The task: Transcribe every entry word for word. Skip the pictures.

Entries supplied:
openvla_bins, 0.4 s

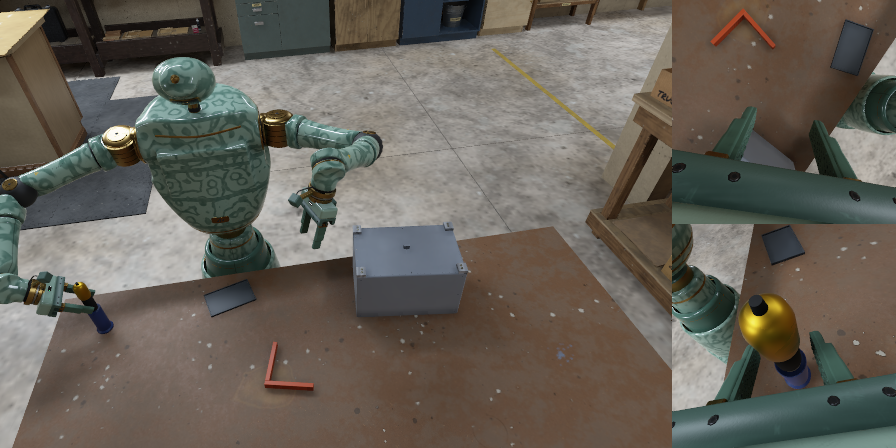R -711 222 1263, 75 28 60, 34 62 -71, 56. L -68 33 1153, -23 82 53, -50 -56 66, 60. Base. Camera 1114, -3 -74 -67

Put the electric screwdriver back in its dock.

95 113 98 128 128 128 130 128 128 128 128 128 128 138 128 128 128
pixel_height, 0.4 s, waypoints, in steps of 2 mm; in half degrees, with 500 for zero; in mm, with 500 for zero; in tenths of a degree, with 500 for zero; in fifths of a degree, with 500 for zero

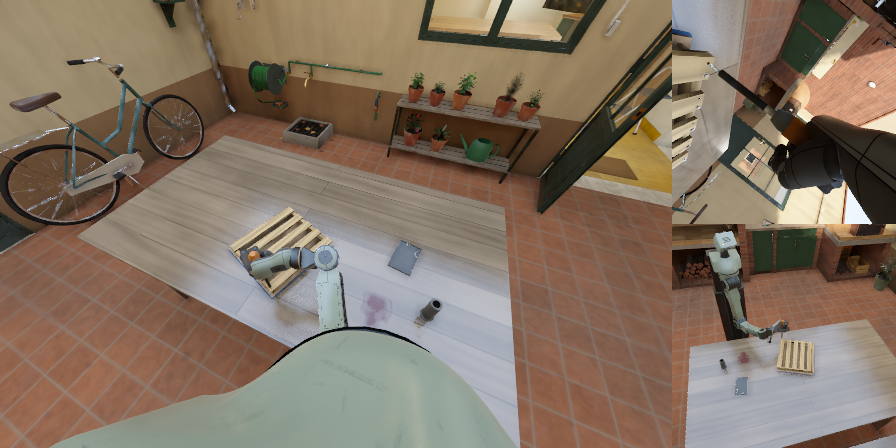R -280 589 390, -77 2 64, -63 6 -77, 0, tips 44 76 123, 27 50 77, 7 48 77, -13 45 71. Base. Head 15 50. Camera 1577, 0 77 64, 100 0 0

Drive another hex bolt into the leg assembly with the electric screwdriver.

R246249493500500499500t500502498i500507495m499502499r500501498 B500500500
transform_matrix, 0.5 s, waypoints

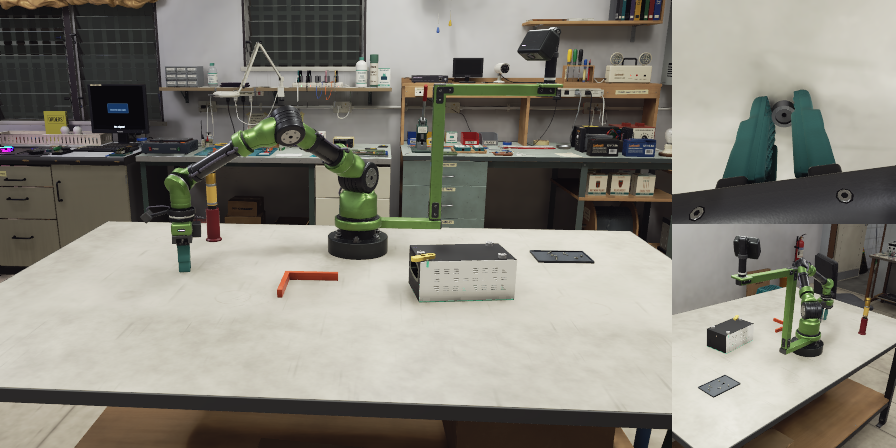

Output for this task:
openvla_bins, 0.4 s

R -711 222 1263, 75 28 60, 34 62 -71, 56. L -68 33 1153, -23 82 53, -50 -56 66, 60. Base. Camera 1114, -3 -74 -67

Put the electric screwdriver back in its dock.

95 113 98 128 128 128 130 128 128 128 128 128 128 138 128 128 128
pixel_height, 0.4 s, waypoints, in steps of 2 mm; in half degrees, with 500 for zero; in mm, with 500 for zero; in tenths of a degree, with 500 for zero; in fifths of a degree, with 500 for zero

R -280 589 390, -77 2 64, -63 6 -77, 0, tips 44 76 123, 27 50 77, 7 48 77, -13 45 71. Base. Head 15 50. Camera 1577, 0 77 64, 100 0 0

Drive another hex bolt into the leg assembly with the electric screwdriver.

R246249493500500499500t500502498i500507495m499502499r500501498 B500500500
transform_matrix, 0.5 s, waypoints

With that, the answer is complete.